Beer has a gift for being able to hear the natural resonance of any room or hollow object. He can also tell you, just by listening, what key a sound is in. He channelled this talent into studying composition at university, and had a stint as a member of an indie rock band before making his name as an artist.
As he toured me around the workshop, he introduced some of the objects in the room, picking up an elephant shaped vessel, singing its note into it, and causing it to hum right back at him in harmony.
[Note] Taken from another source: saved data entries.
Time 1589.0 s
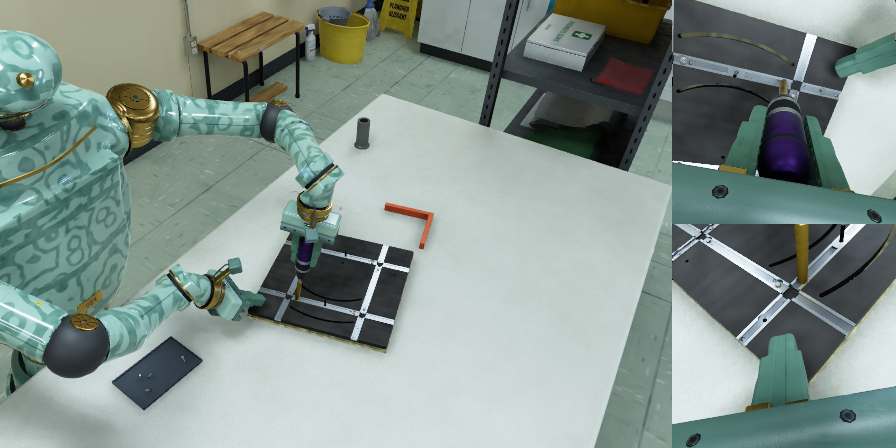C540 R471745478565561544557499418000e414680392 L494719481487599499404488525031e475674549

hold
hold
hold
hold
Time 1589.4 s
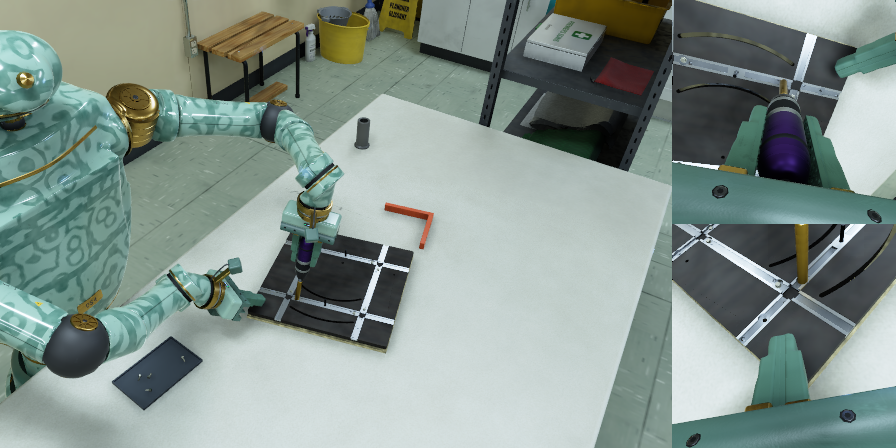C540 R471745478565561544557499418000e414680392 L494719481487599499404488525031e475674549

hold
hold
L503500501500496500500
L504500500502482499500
His eclectic collection of vessels is dear to him, and has formed the basis of many bodies of work; perhaps best known is a project created using 32 objects from the Met’s collection. Beer built a playable orchestra out of the natural resonance of the artifacts. A kaleidoscopic collection of cats in another part of the studio gave away that he is now working on a cousin of the Met project, a “cat orchestra” inspired by a 17th-century da Vinci-style polymath’s unhinged designs for a cat organ.
Περισσότερα εδώ.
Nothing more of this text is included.